Money is what it comes down to. International soccer has always been about money, International rugby now sees the dollar as the bottom line as much as soccer ever did. Therefore, the only reason that the GAA should consider renting Croke Park even for a moment is if they are getting pots and pots of money in return, money that they can use to further strengthen the association. Hurls don't come cheap, you know, and if you're going to bring hurling to non-hurling areas, you're going to get a lot of them smashed before anyone gets good at the ancient game.

There is only one true test of whether or not the GAA is getting enough money for the rental of Croke Park, and that is if Seán Kelly's opposite number in the FAI or IRFU is on TV bitching to Tony O'Donaghue about the price. Anything less, and they've sold for too little.

That established, that the only reason for renting Croke Park during the Lansdowne Road renovation is money and has nothing to do with some bizarre, spurious and unfounded sense of obligation to those great national institutions the FAI and the IRFU, there is one other major hurdle that the GAA has to cross before any deal can be signed, one that cuts right to the heart and ethos of the organisation.
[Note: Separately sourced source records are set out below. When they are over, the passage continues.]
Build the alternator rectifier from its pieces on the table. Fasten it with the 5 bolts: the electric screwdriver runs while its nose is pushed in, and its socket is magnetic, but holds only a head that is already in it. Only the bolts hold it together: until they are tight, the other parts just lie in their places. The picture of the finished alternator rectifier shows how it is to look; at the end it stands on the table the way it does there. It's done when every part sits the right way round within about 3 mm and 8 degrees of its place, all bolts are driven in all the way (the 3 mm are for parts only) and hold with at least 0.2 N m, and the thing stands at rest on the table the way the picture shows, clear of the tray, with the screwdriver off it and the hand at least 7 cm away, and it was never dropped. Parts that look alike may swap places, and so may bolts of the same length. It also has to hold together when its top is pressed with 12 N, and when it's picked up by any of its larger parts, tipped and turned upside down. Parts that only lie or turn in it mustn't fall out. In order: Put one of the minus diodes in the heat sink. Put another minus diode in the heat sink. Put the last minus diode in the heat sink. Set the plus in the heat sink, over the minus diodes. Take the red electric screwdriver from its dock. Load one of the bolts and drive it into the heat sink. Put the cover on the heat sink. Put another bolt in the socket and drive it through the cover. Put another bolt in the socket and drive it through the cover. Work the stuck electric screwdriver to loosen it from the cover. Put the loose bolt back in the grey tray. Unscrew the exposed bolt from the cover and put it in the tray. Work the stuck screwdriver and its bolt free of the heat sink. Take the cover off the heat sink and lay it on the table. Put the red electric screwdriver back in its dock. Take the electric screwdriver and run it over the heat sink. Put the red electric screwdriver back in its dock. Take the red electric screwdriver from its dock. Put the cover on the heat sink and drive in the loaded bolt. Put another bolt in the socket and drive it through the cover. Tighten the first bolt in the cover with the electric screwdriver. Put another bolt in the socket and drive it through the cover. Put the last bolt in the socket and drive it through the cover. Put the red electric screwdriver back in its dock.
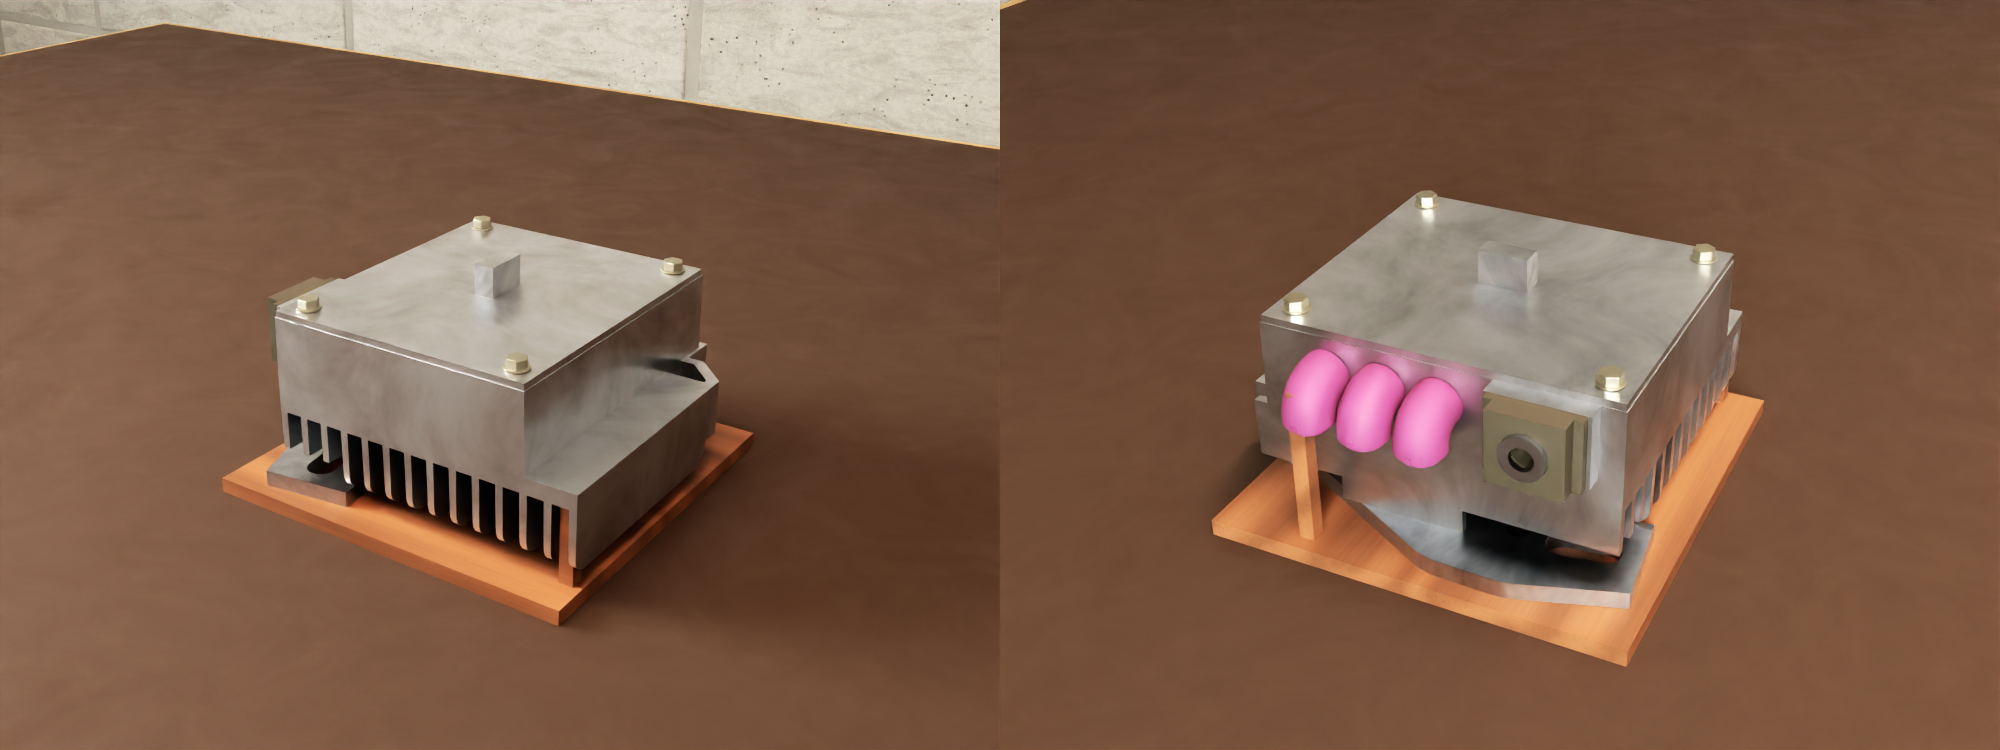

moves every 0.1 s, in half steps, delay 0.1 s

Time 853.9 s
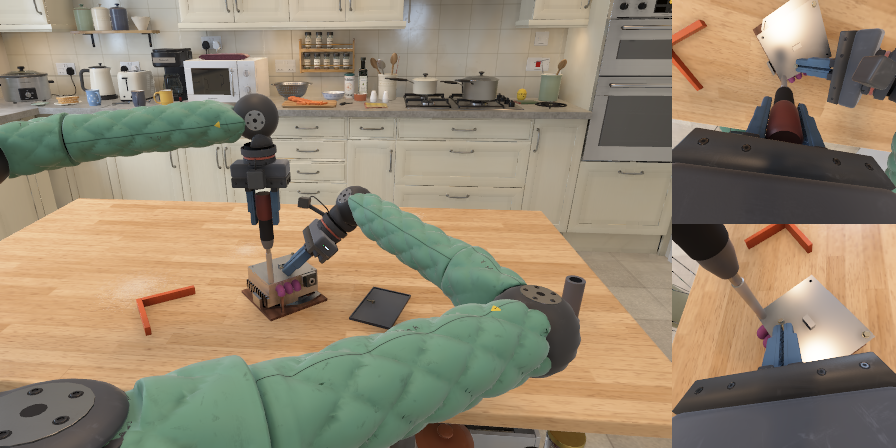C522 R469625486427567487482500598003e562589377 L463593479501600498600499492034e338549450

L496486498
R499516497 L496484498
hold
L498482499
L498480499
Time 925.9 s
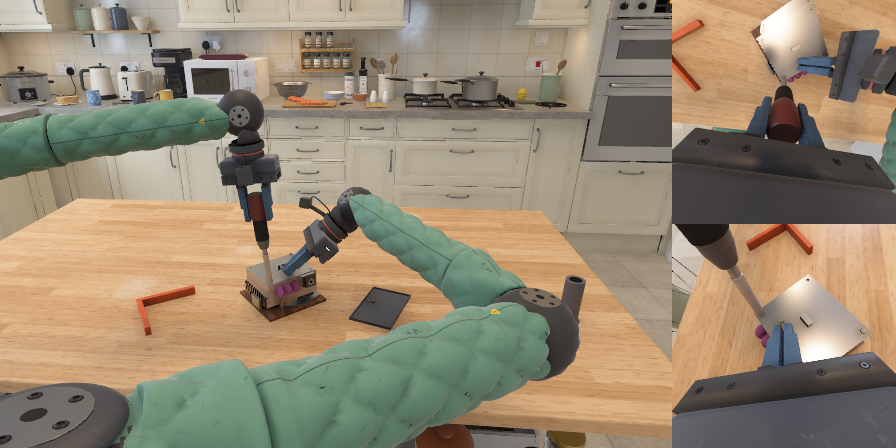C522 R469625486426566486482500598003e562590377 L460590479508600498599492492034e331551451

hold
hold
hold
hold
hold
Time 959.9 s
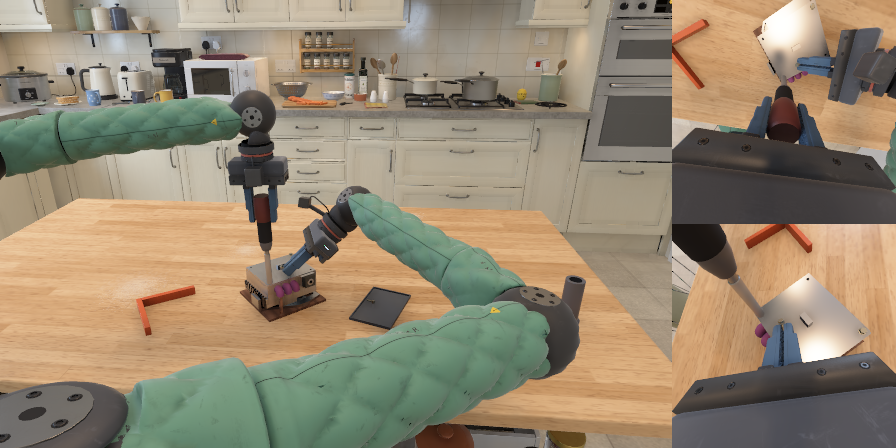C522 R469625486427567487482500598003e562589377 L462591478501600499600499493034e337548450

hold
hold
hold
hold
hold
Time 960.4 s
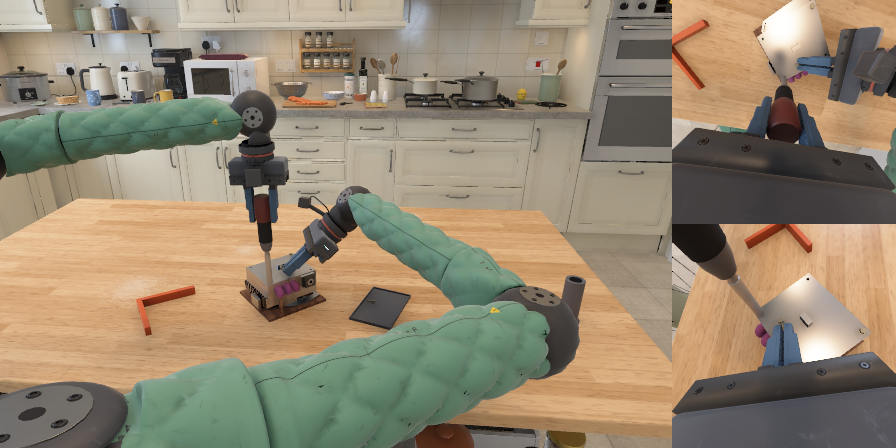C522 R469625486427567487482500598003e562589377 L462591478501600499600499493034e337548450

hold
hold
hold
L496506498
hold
It will come as news to the set who have found a Sunday in Croker an integral part of Summer in the City, 21st Century style, but Croke Park has been there for a long time before the current redevelopment. It was there on Sunday, November 21st, 192o, when fourteen people, between players and spectators, were shot dead by a combined force of RIC, the British Army and Auxiliaries.

The Hogan Stand is named after Michael Hogan, a Tipperary player who was shot and killed on November 2oth, 1920. A spectator who tried to say an Act of Contrition into Hogan's ear as he lay dying was also shot. One body was so riddled with bullets that the coroner thought he'd been bayoneted.

And that is the Hogan Stand that will host the English fans singing "Rule Britannia" should Ireland play England at soccer, something that hasn't happened since 1995, when the game was postponed after half an hour while those England fans rioted in Lansdowne Road. Are some things worth more than gold?

May God help the GAA in its tortured deliberations.